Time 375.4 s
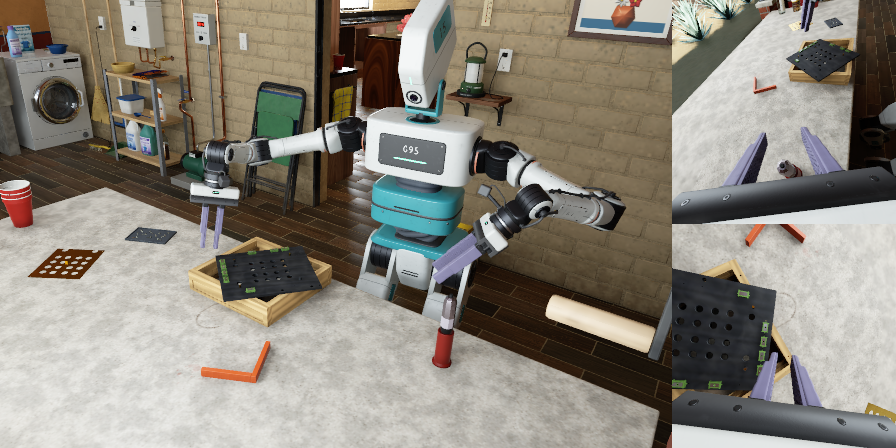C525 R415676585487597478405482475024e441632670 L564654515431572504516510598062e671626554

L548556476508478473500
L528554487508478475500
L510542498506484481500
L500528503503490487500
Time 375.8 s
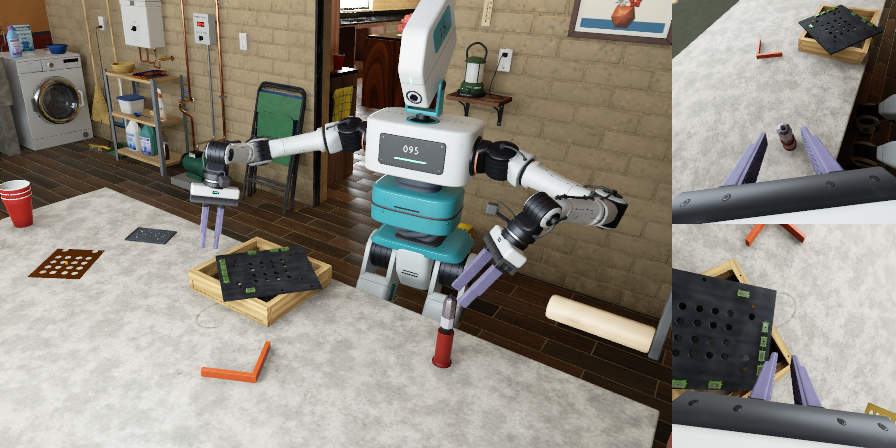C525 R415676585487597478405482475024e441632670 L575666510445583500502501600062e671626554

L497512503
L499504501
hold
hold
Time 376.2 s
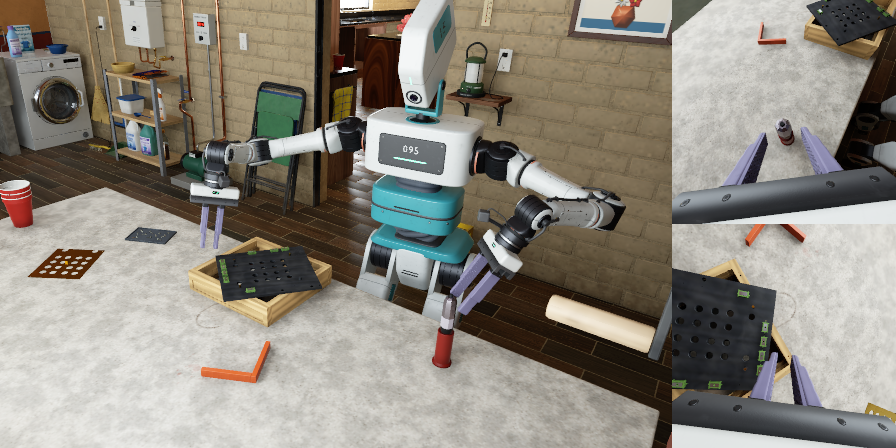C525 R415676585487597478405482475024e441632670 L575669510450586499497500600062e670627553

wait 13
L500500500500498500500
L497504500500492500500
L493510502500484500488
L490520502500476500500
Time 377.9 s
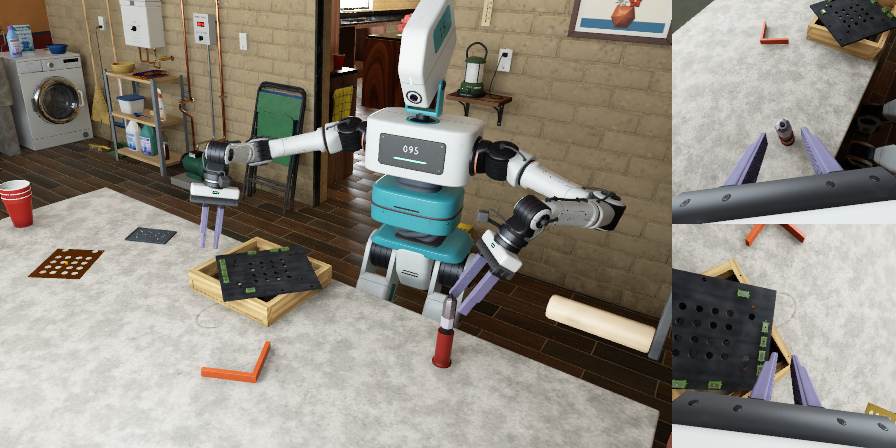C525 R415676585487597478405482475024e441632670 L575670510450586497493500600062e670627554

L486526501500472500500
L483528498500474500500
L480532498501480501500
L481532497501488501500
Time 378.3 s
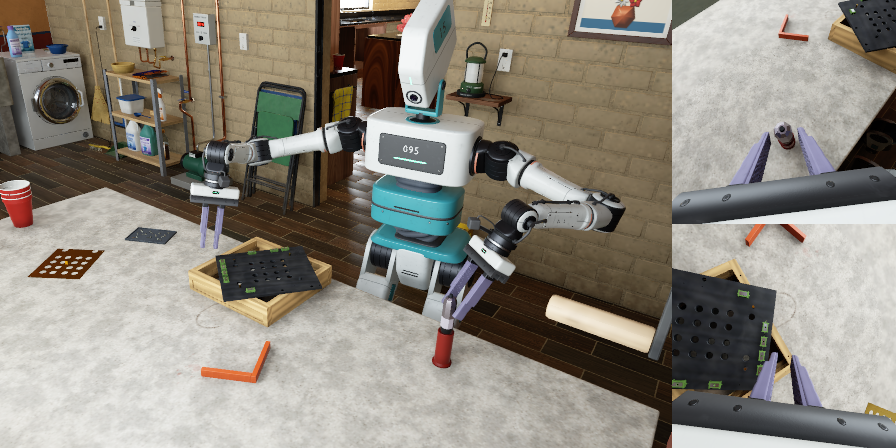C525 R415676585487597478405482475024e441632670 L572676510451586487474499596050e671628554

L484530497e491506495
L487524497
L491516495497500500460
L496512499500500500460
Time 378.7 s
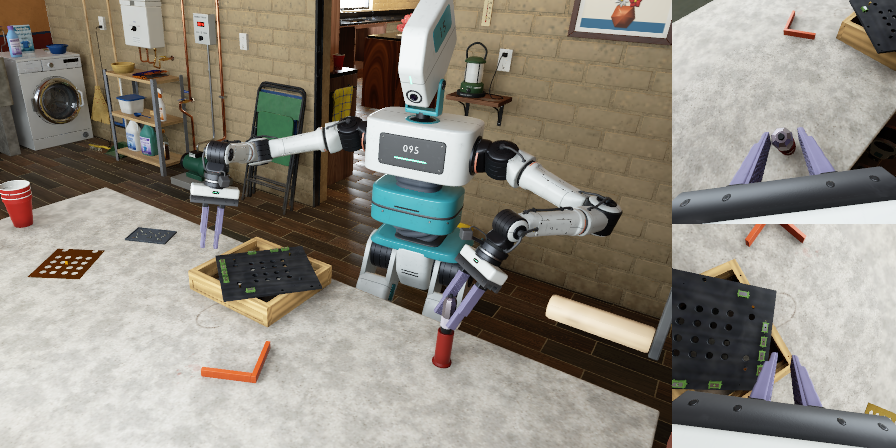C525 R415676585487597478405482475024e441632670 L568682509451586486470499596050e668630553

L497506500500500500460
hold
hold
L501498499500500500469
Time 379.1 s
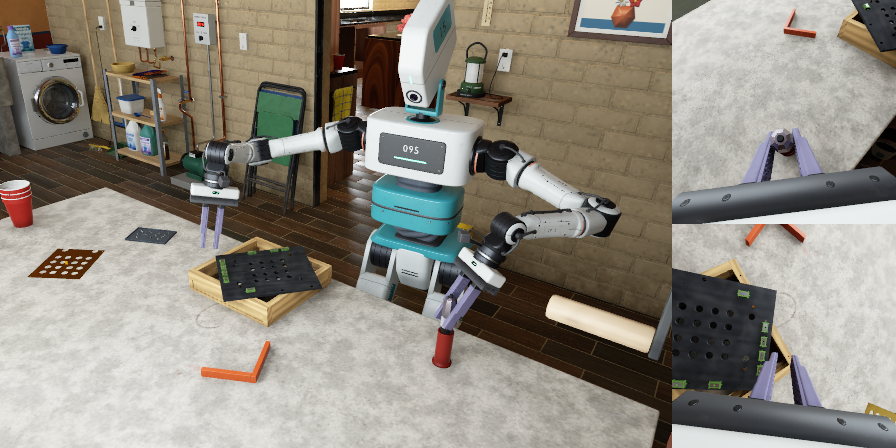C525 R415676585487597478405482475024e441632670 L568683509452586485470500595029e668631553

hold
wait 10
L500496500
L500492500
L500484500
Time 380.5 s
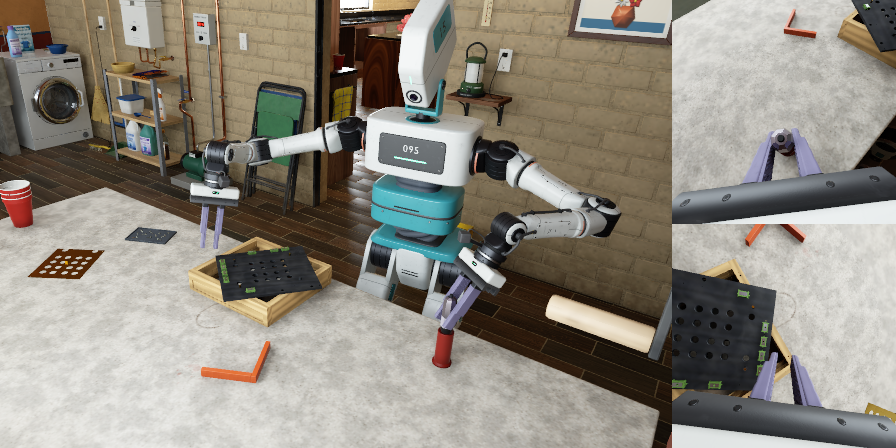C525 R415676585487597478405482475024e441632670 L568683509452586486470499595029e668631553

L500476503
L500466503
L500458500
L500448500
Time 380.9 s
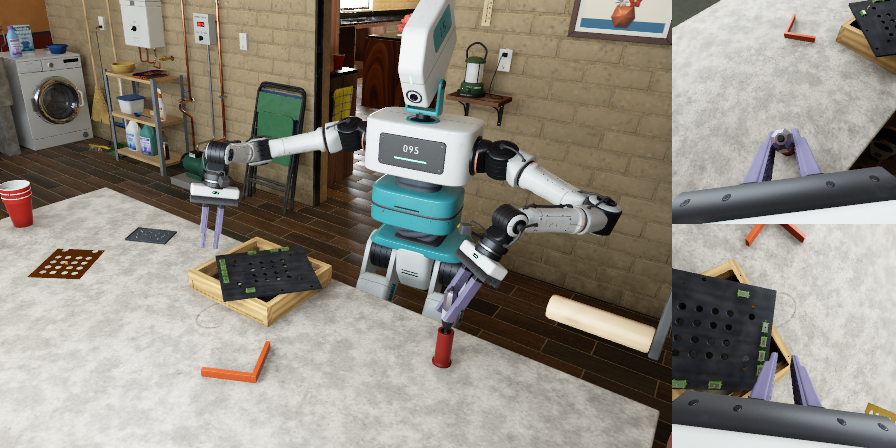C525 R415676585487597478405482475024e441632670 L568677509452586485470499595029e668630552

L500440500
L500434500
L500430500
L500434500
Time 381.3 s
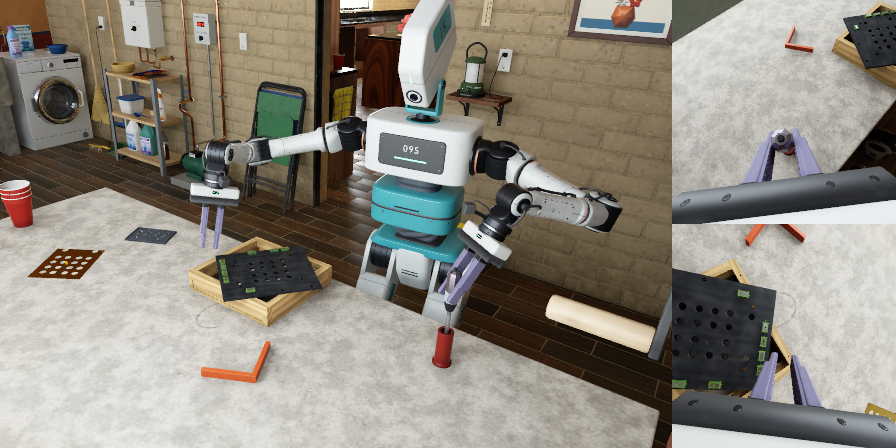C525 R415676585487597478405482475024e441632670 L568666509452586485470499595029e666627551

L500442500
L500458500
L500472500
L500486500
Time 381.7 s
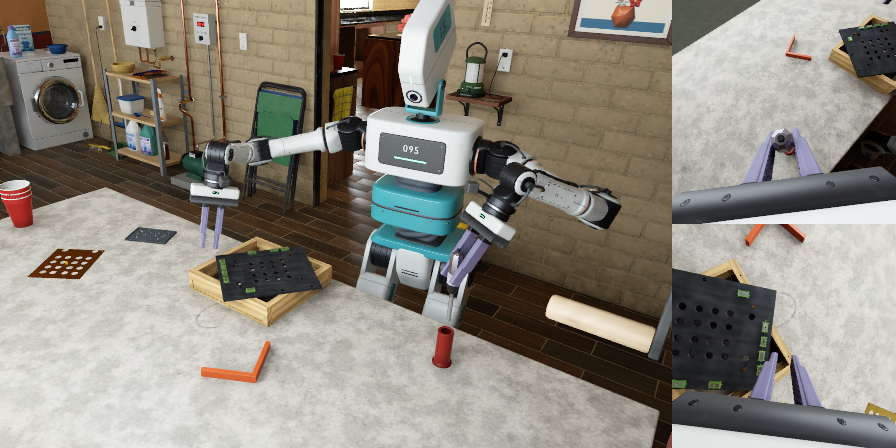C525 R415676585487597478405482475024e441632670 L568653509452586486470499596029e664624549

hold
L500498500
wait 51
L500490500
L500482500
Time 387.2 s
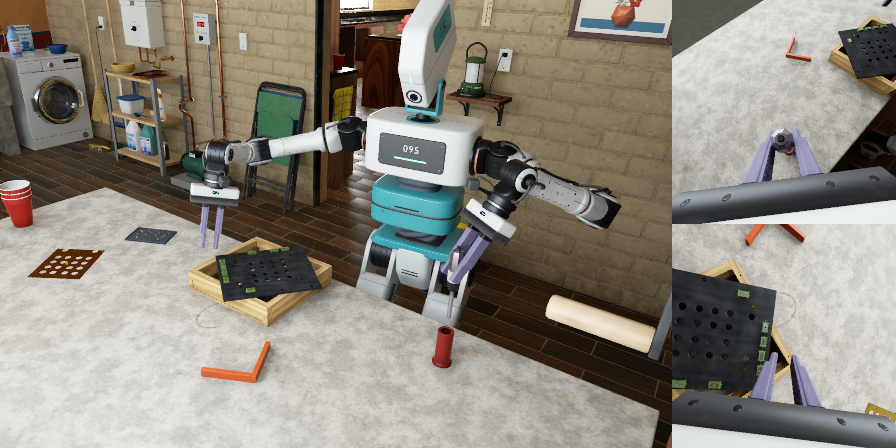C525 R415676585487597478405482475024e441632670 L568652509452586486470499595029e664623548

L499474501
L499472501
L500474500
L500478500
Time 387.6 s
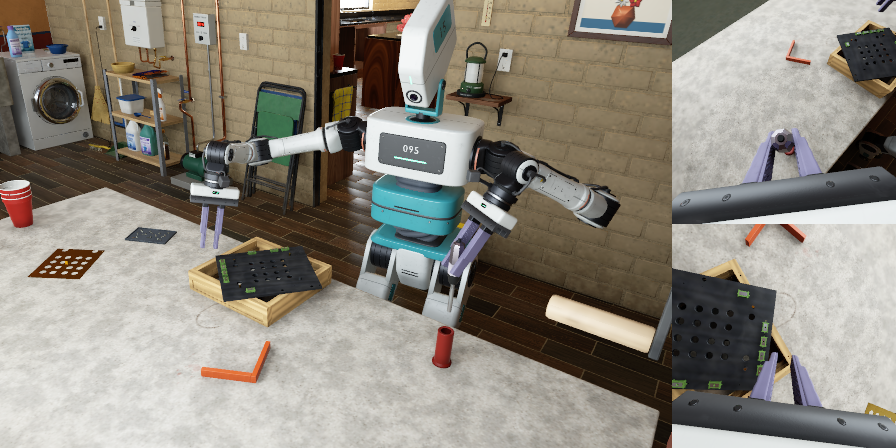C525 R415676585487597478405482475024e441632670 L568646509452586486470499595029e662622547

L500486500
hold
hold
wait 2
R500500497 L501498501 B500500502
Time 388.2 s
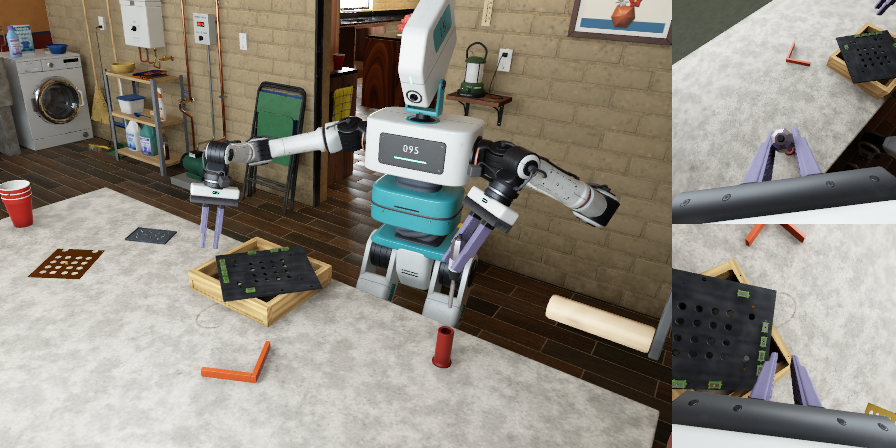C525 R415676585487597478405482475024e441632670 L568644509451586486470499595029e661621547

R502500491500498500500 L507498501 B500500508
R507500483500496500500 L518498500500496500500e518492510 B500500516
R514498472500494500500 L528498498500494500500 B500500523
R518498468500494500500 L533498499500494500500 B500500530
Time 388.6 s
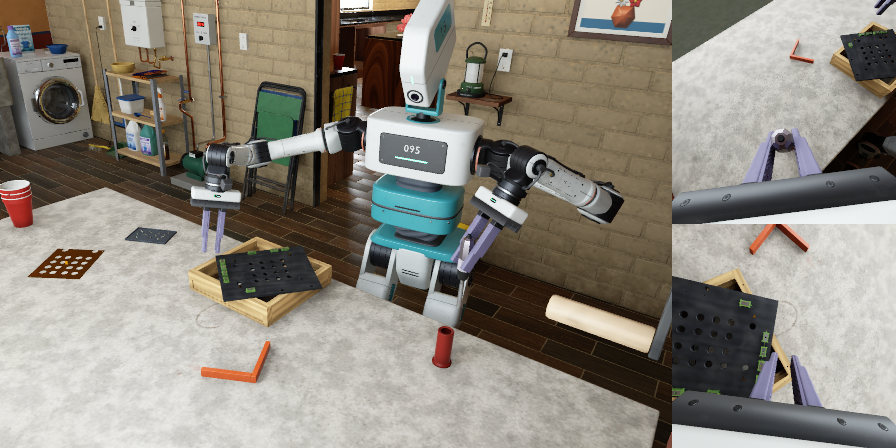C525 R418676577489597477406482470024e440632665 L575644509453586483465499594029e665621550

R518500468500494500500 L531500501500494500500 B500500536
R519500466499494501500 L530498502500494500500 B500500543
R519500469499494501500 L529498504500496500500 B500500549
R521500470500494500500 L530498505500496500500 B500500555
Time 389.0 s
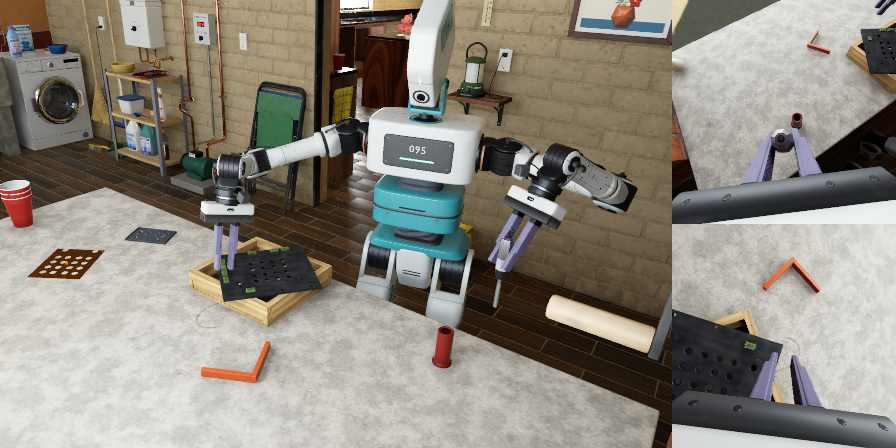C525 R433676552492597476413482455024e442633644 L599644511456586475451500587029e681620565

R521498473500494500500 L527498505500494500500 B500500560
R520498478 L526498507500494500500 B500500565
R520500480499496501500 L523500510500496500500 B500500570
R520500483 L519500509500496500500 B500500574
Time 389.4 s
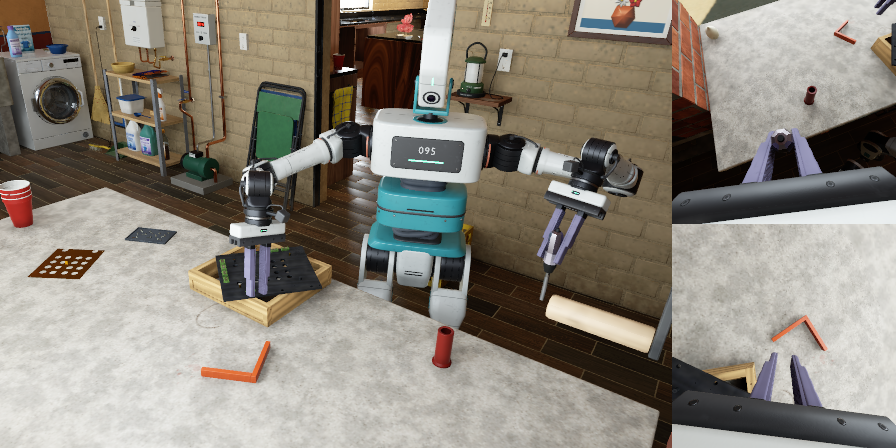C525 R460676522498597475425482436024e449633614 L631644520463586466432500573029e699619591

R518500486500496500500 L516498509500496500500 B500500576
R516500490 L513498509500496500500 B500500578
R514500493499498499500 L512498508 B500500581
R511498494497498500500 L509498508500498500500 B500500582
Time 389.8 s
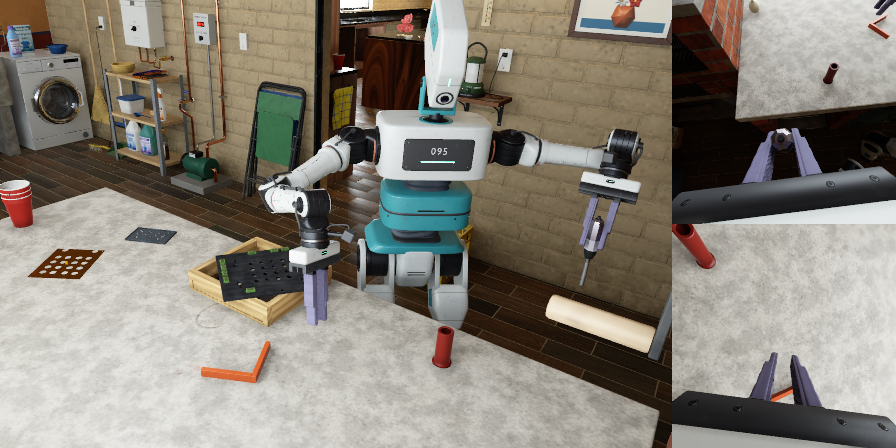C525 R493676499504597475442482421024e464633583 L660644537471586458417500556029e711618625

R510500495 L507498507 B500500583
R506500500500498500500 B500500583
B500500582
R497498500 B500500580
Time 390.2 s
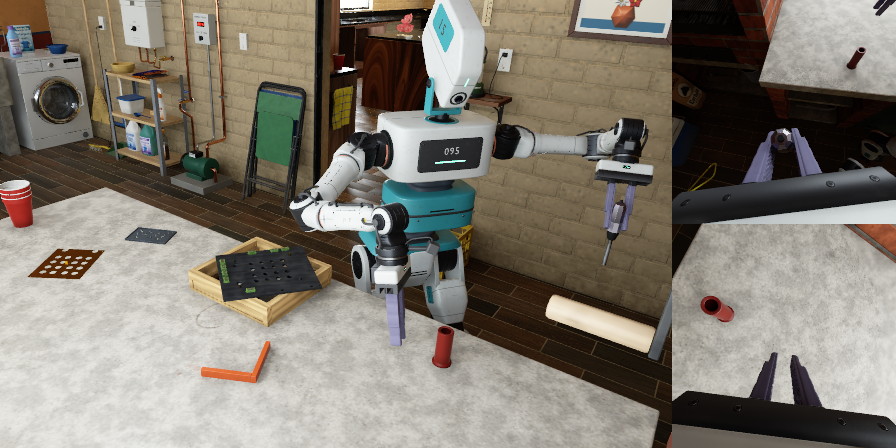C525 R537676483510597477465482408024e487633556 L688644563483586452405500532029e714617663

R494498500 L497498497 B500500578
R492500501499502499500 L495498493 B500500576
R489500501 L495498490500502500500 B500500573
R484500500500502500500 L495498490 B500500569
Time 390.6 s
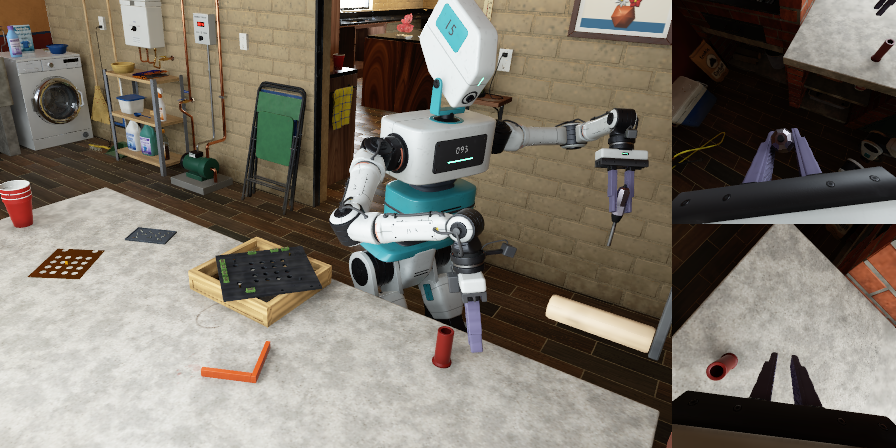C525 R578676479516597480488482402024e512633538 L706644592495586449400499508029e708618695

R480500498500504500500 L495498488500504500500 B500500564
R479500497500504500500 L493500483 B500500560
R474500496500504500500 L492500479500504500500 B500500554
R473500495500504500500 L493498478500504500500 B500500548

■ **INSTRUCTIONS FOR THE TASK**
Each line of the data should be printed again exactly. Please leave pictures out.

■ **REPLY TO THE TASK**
Time 375.4 s
C525 R415676585487597478405482475024e441632670 L564654515431572504516510598062e671626554

L548556476508478473500
L528554487508478475500
L510542498506484481500
L500528503503490487500
Time 375.8 s
C525 R415676585487597478405482475024e441632670 L575666510445583500502501600062e671626554

L497512503
L499504501
hold
hold
Time 376.2 s
C525 R415676585487597478405482475024e441632670 L575669510450586499497500600062e670627553

wait 13
L500500500500498500500
L497504500500492500500
L493510502500484500488
L490520502500476500500
Time 377.9 s
C525 R415676585487597478405482475024e441632670 L575670510450586497493500600062e670627554

L486526501500472500500
L483528498500474500500
L480532498501480501500
L481532497501488501500
Time 378.3 s
C525 R415676585487597478405482475024e441632670 L572676510451586487474499596050e671628554

L484530497e491506495
L487524497
L491516495497500500460
L496512499500500500460
Time 378.7 s
C525 R415676585487597478405482475024e441632670 L568682509451586486470499596050e668630553

L497506500500500500460
hold
hold
L501498499500500500469
Time 379.1 s
C525 R415676585487597478405482475024e441632670 L568683509452586485470500595029e668631553

hold
wait 10
L500496500
L500492500
L500484500
Time 380.5 s
C525 R415676585487597478405482475024e441632670 L568683509452586486470499595029e668631553

L500476503
L500466503
L500458500
L500448500
Time 380.9 s
C525 R415676585487597478405482475024e441632670 L568677509452586485470499595029e668630552

L500440500
L500434500
L500430500
L500434500
Time 381.3 s
C525 R415676585487597478405482475024e441632670 L568666509452586485470499595029e666627551

L500442500
L500458500
L500472500
L500486500
Time 381.7 s
C525 R415676585487597478405482475024e441632670 L568653509452586486470499596029e664624549

hold
L500498500
wait 51
L500490500
L500482500
Time 387.2 s
C525 R415676585487597478405482475024e441632670 L568652509452586486470499595029e664623548

L499474501
L499472501
L500474500
L500478500
Time 387.6 s
C525 R415676585487597478405482475024e441632670 L568646509452586486470499595029e662622547

L500486500
hold
hold
wait 2
R500500497 L501498501 B500500502
Time 388.2 s
C525 R415676585487597478405482475024e441632670 L568644509451586486470499595029e661621547

R502500491500498500500 L507498501 B500500508
R507500483500496500500 L518498500500496500500e518492510 B500500516
R514498472500494500500 L528498498500494500500 B500500523
R518498468500494500500 L533498499500494500500 B500500530
Time 388.6 s
C525 R418676577489597477406482470024e440632665 L575644509453586483465499594029e665621550

R518500468500494500500 L531500501500494500500 B500500536
R519500466499494501500 L530498502500494500500 B500500543
R519500469499494501500 L529498504500496500500 B500500549
R521500470500494500500 L530498505500496500500 B500500555
Time 389.0 s
C525 R433676552492597476413482455024e442633644 L599644511456586475451500587029e681620565

R521498473500494500500 L527498505500494500500 B500500560
R520498478 L526498507500494500500 B500500565
R520500480499496501500 L523500510500496500500 B500500570
R520500483 L519500509500496500500 B500500574
Time 389.4 s
C525 R460676522498597475425482436024e449633614 L631644520463586466432500573029e699619591

R518500486500496500500 L516498509500496500500 B500500576
R516500490 L513498509500496500500 B500500578
R514500493499498499500 L512498508 B500500581
R511498494497498500500 L509498508500498500500 B500500582
Time 389.8 s
C525 R493676499504597475442482421024e464633583 L660644537471586458417500556029e711618625

R510500495 L507498507 B500500583
R506500500500498500500 B500500583
B500500582
R497498500 B500500580
Time 390.2 s
C525 R537676483510597477465482408024e487633556 L688644563483586452405500532029e714617663

R494498500 L497498497 B500500578
R492500501499502499500 L495498493 B500500576
R489500501 L495498490500502500500 B500500573
R484500500500502500500 L495498490 B500500569
Time 390.6 s
C525 R578676479516597480488482402024e512633538 L706644592495586449400499508029e708618695

R480500498500504500500 L495498488500504500500 B500500564
R479500497500504500500 L493500483 B500500560
R474500496500504500500 L492500479500504500500 B500500554
R473500495500504500500 L493498478500504500500 B500500548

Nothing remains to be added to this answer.